Friday, November 18, 2005

Fitzgerald to Convene New Grand Jury in Leak Case

This is from the Washington Post:

The federal prosecutor investigating the leak of a CIA operative's identity says he plans to present information to a new grand jury, a sign that he is considering additional charges in his two-year-old probe.

Special Counsel Patrick J. Fitzgerald said in court filings that his investigation "will involve proceedings before a different grand jury than the grand jury which returned the indictment" against Vice President Cheney's former chief of staff, I. Lewis "Scooter" Libby.

Fitzgerald obtained the indictment against Libby Oct. 28 on five counts of perjury, obstruction of justice and false statements and said at that time that his investigation was nearly complete. However, he told attorneys for Karl Rove, the White House deputy chief of staff, that Rove remains under investigation for possible false statements in the probe into whether administration officials revealed the identity of CIA operative Valerie Plame in 2003.

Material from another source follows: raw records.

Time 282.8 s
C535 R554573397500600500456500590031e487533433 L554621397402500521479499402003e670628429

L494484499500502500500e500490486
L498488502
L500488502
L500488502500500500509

Since then, a new wrinkle has been added to the case by the disclosure that an unidentified senior administration official told The Washington Post's Bob Woodward about the CIA operative a month before her name was published. Woodward revealed that he testified in a deposition Monday, answering Fitzgerald's questions about his conversation with the official in mid-June 2003.

The timing of the conversation appeared to make Woodward the first journalist to be told that the wife of administration critic Joseph C. Wilson IV worked for the CIA on issues relating to weapons of mass destruction. Libby's defense team has seized on the revelation, saying it undermines Fitzgerald's case against Libby. The special counsel had identified Libby in a post-indictment news conference as the first official to disclose Plame's identity to a journalist.

Fitzgerald was scheduled to appear in federal court today to argue that much of the evidence gathered in his investigation -- material to be used in his prosecution of Libby -- should be withheld from the public or news media before trial.

This case is not over yet--not for a long while. Ever since Woodward revealed that he knew of Valerie Plame's identity, from a Bush administration source, a month before it was published, there has been a lot of speculation as to what this means for the case. Scooter Libby's lawyers have jumped on the Woodward issue, claiming that Woodward knew Plame's name before Libby talked to Time's Matt Cooper or New York Time's Judith Miller. The problem with this defense is that Fitzgerald is not indicting Libby for leaking Plame's name out to the press, but rather for lying to the grand jury and obstruction of justice. Woodward's revelation means that Fitzgerald hasn't finished his investigation--hence, the new grand jury.

The bad news for the Republicans, and the Bush administration, is that this investigation is not going away anytime soon. In 2006, we've got a convergence of three major issues. First, we'll have Scooter Libby's trial in which you'll probably see senior White House officials Karl Rove, and Vice President Dick Cheney having to take the witness stand. Second, the Plame investigation will continue on to determine the actual source of the leak--who knows what indictments will be handed down next year. And finally, there's the midterm elections. All of this can provide major fuel for both the growing scandal of the Bush White House manipulating intelligence as a marketing tool to sell the Iraq war to the American public, and the continued pressuring against both Congress and the White House to start pulling U.S. forces out of Iraq.

This spells bad news for the White House.